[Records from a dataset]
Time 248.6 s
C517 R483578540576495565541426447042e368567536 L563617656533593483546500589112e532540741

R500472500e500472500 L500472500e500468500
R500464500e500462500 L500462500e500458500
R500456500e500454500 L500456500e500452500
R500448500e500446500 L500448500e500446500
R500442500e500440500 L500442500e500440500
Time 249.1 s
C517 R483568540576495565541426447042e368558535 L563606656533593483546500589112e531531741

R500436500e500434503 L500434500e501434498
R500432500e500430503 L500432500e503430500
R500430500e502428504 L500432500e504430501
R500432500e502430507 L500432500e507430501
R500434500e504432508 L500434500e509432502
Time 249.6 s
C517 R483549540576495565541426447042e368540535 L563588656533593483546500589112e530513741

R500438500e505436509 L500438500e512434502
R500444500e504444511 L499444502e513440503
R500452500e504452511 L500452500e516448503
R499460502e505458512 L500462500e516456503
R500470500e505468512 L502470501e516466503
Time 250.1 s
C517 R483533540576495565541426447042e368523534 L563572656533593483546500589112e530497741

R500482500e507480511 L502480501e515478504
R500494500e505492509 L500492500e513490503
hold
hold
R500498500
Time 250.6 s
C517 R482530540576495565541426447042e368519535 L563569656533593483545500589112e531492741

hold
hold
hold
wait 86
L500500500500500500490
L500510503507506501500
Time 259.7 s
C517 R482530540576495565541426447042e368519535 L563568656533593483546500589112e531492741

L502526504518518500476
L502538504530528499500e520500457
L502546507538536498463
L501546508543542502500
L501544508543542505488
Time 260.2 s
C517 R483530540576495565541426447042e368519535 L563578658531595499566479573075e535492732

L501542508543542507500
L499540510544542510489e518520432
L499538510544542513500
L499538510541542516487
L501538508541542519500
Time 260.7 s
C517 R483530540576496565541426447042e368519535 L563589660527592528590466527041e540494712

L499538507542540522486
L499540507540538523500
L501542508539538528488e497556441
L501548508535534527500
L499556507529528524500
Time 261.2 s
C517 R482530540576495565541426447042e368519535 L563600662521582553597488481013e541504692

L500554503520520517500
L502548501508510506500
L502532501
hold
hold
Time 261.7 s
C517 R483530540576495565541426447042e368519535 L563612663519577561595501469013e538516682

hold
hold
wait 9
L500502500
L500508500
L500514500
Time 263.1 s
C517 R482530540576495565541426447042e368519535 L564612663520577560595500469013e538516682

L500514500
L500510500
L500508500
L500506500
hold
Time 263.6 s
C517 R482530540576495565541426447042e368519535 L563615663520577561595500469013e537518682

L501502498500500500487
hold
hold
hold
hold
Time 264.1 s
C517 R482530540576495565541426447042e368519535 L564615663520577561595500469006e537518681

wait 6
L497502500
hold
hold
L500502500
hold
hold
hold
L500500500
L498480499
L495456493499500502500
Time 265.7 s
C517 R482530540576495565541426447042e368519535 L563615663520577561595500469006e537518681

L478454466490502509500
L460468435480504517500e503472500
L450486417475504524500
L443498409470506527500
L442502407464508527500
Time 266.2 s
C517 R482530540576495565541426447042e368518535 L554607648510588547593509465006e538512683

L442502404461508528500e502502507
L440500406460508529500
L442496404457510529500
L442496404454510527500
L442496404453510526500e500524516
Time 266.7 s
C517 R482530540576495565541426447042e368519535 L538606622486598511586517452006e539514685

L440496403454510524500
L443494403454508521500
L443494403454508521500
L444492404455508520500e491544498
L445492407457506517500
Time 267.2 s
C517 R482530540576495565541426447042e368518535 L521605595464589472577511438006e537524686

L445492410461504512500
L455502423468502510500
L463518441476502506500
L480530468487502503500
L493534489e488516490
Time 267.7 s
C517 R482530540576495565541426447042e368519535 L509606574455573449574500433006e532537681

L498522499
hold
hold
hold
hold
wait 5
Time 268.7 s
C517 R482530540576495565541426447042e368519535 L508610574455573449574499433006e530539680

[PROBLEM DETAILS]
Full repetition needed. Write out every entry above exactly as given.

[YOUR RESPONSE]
Time 248.6 s
C517 R483578540576495565541426447042e368567536 L563617656533593483546500589112e532540741

R500472500e500472500 L500472500e500468500
R500464500e500462500 L500462500e500458500
R500456500e500454500 L500456500e500452500
R500448500e500446500 L500448500e500446500
R500442500e500440500 L500442500e500440500
Time 249.1 s
C517 R483568540576495565541426447042e368558535 L563606656533593483546500589112e531531741

R500436500e500434503 L500434500e501434498
R500432500e500430503 L500432500e503430500
R500430500e502428504 L500432500e504430501
R500432500e502430507 L500432500e507430501
R500434500e504432508 L500434500e509432502
Time 249.6 s
C517 R483549540576495565541426447042e368540535 L563588656533593483546500589112e530513741

R500438500e505436509 L500438500e512434502
R500444500e504444511 L499444502e513440503
R500452500e504452511 L500452500e516448503
R499460502e505458512 L500462500e516456503
R500470500e505468512 L502470501e516466503
Time 250.1 s
C517 R483533540576495565541426447042e368523534 L563572656533593483546500589112e530497741

R500482500e507480511 L502480501e515478504
R500494500e505492509 L500492500e513490503
hold
hold
R500498500
Time 250.6 s
C517 R482530540576495565541426447042e368519535 L563569656533593483545500589112e531492741

hold
hold
hold
wait 86
L500500500500500500490
L500510503507506501500
Time 259.7 s
C517 R482530540576495565541426447042e368519535 L563568656533593483546500589112e531492741

L502526504518518500476
L502538504530528499500e520500457
L502546507538536498463
L501546508543542502500
L501544508543542505488
Time 260.2 s
C517 R483530540576495565541426447042e368519535 L563578658531595499566479573075e535492732

L501542508543542507500
L499540510544542510489e518520432
L499538510544542513500
L499538510541542516487
L501538508541542519500
Time 260.7 s
C517 R483530540576496565541426447042e368519535 L563589660527592528590466527041e540494712

L499538507542540522486
L499540507540538523500
L501542508539538528488e497556441
L501548508535534527500
L499556507529528524500
Time 261.2 s
C517 R482530540576495565541426447042e368519535 L563600662521582553597488481013e541504692

L500554503520520517500
L502548501508510506500
L502532501
hold
hold
Time 261.7 s
C517 R483530540576495565541426447042e368519535 L563612663519577561595501469013e538516682

hold
hold
wait 9
L500502500
L500508500
L500514500
Time 263.1 s
C517 R482530540576495565541426447042e368519535 L564612663520577560595500469013e538516682

L500514500
L500510500
L500508500
L500506500
hold
Time 263.6 s
C517 R482530540576495565541426447042e368519535 L563615663520577561595500469013e537518682

L501502498500500500487
hold
hold
hold
hold
Time 264.1 s
C517 R482530540576495565541426447042e368519535 L564615663520577561595500469006e537518681

wait 6
L497502500
hold
hold
L500502500
hold
hold
hold
L500500500
L498480499
L495456493499500502500
Time 265.7 s
C517 R482530540576495565541426447042e368519535 L563615663520577561595500469006e537518681

L478454466490502509500
L460468435480504517500e503472500
L450486417475504524500
L443498409470506527500
L442502407464508527500
Time 266.2 s
C517 R482530540576495565541426447042e368518535 L554607648510588547593509465006e538512683

L442502404461508528500e502502507
L440500406460508529500
L442496404457510529500
L442496404454510527500
L442496404453510526500e500524516
Time 266.7 s
C517 R482530540576495565541426447042e368519535 L538606622486598511586517452006e539514685

L440496403454510524500
L443494403454508521500
L443494403454508521500
L444492404455508520500e491544498
L445492407457506517500
Time 267.2 s
C517 R482530540576495565541426447042e368518535 L521605595464589472577511438006e537524686

L445492410461504512500
L455502423468502510500
L463518441476502506500
L480530468487502503500
L493534489e488516490
Time 267.7 s
C517 R482530540576495565541426447042e368519535 L509606574455573449574500433006e532537681

L498522499
hold
hold
hold
hold
wait 5
Time 268.7 s
C517 R482530540576495565541426447042e368519535 L508610574455573449574499433006e530539680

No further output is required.